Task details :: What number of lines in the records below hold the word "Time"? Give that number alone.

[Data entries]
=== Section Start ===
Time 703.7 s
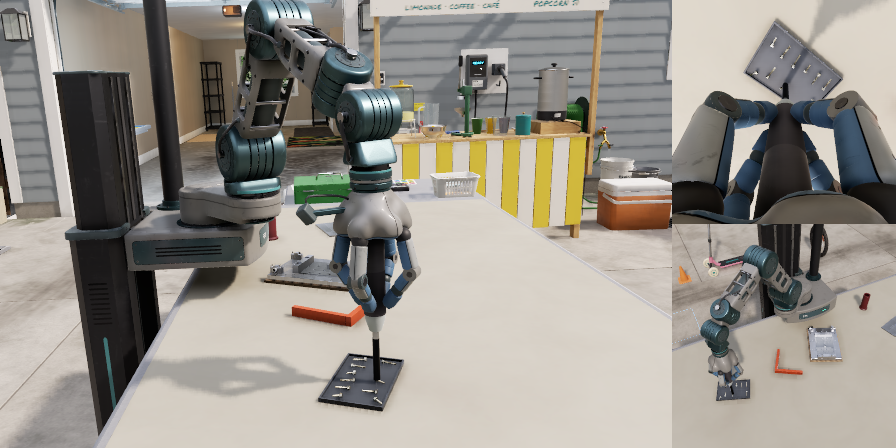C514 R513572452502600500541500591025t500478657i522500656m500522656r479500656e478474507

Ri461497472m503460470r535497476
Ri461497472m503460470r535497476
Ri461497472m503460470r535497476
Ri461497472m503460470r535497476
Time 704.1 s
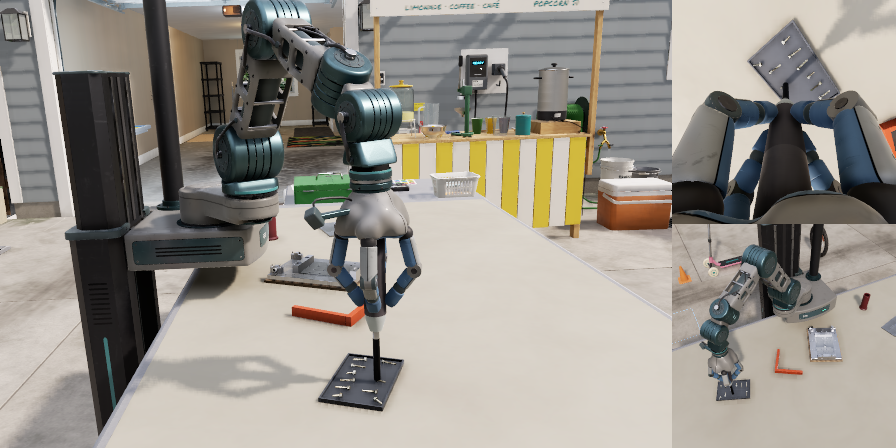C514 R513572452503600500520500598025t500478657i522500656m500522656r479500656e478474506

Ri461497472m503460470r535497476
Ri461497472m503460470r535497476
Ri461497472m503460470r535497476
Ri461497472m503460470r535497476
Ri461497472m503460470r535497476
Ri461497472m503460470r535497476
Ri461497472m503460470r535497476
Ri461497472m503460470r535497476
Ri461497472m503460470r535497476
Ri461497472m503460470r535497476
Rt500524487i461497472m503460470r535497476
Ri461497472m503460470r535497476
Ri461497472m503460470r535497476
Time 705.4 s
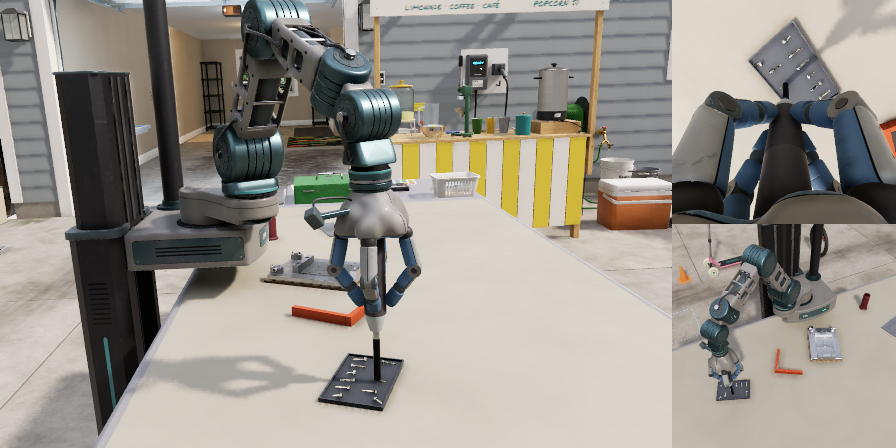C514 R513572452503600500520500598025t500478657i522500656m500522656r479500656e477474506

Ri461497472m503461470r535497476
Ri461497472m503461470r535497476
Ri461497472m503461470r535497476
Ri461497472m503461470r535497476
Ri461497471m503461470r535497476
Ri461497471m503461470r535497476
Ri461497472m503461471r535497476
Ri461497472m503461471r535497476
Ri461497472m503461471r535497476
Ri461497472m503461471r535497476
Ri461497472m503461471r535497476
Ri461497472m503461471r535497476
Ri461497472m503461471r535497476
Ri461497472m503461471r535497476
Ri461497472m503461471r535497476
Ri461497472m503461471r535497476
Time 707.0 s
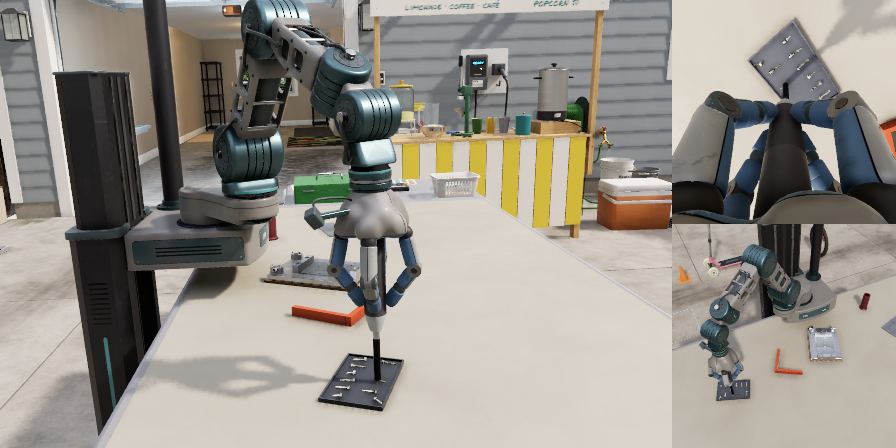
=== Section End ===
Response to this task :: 4